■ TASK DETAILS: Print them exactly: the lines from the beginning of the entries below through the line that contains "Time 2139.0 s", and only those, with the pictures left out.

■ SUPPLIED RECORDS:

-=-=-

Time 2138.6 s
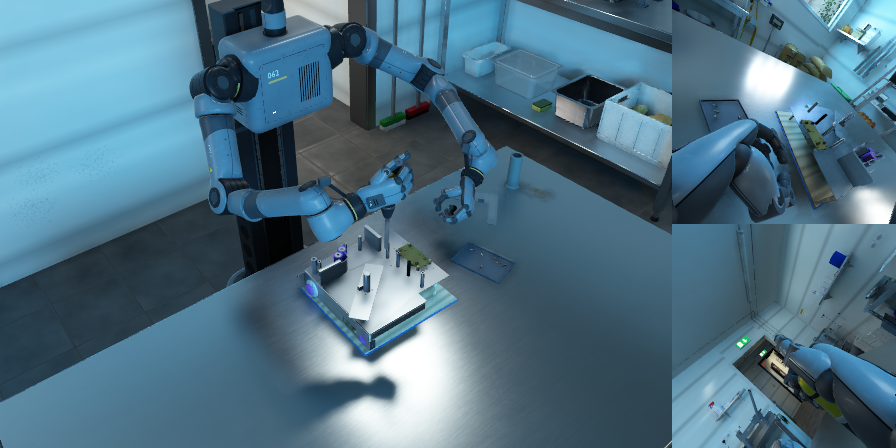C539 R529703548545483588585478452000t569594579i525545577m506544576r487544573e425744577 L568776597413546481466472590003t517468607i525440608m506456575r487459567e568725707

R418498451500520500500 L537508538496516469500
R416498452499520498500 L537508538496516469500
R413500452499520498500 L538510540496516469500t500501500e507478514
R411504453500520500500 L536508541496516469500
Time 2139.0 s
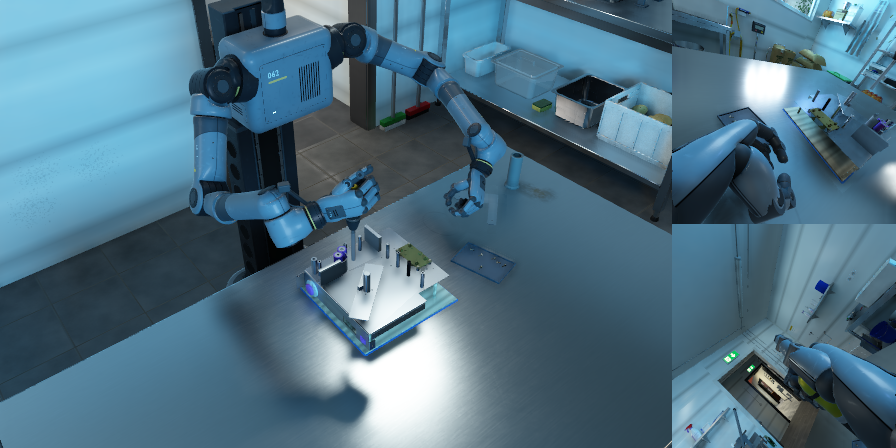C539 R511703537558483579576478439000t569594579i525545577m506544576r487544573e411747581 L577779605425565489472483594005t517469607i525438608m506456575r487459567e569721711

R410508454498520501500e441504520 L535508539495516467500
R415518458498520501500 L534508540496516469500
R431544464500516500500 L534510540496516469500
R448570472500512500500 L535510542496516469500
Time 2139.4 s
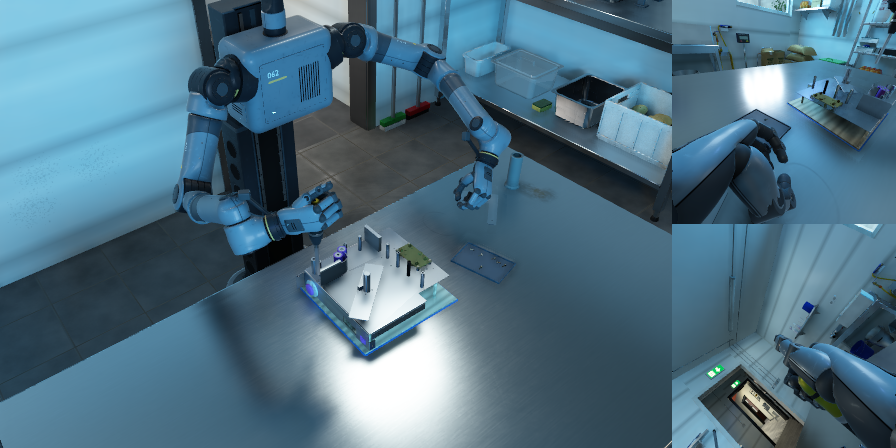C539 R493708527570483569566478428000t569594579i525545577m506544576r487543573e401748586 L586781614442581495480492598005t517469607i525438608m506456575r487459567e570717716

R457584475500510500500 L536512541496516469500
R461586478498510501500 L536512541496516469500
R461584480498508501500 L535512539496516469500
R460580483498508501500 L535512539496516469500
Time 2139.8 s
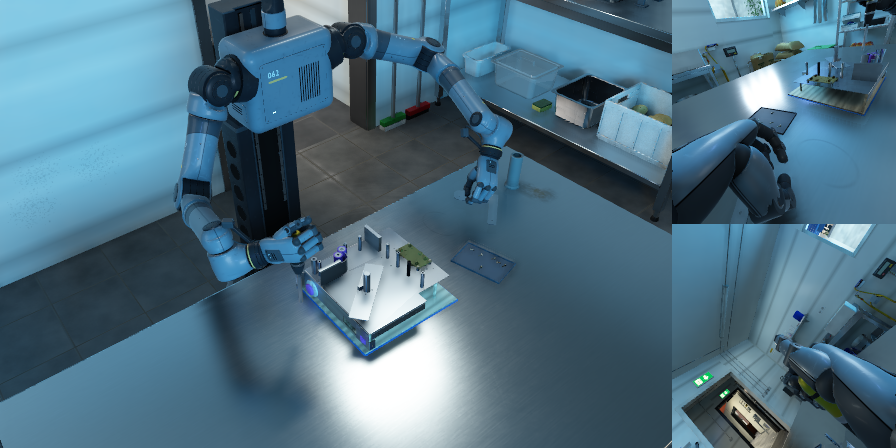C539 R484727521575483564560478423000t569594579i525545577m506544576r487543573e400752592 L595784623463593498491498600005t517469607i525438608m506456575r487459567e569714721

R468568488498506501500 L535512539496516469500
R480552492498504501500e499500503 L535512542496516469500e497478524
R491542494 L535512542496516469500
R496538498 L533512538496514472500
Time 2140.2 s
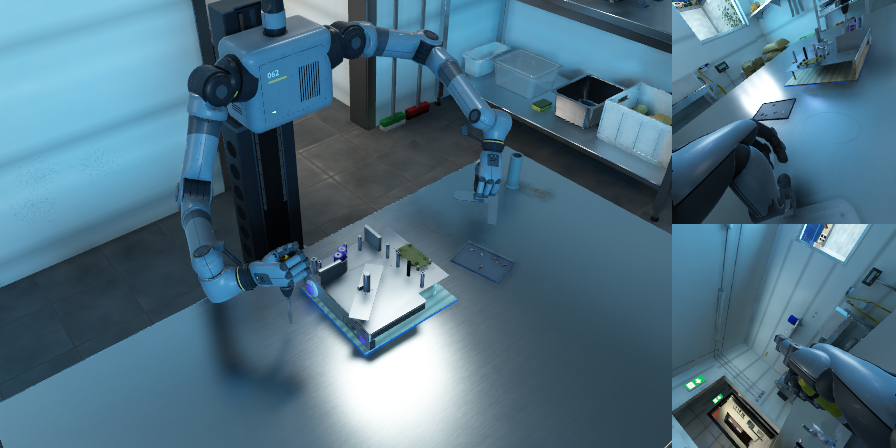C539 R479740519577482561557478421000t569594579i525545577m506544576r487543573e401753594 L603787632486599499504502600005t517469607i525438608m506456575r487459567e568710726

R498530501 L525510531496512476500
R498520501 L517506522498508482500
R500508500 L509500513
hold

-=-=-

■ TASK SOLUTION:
Time 2138.6 s
C539 R529703548545483588585478452000t569594579i525545577m506544576r487544573e425744577 L568776597413546481466472590003t517468607i525440608m506456575r487459567e568725707

R418498451500520500500 L537508538496516469500
R416498452499520498500 L537508538496516469500
R413500452499520498500 L538510540496516469500t500501500e507478514
R411504453500520500500 L536508541496516469500
Time 2139.0 s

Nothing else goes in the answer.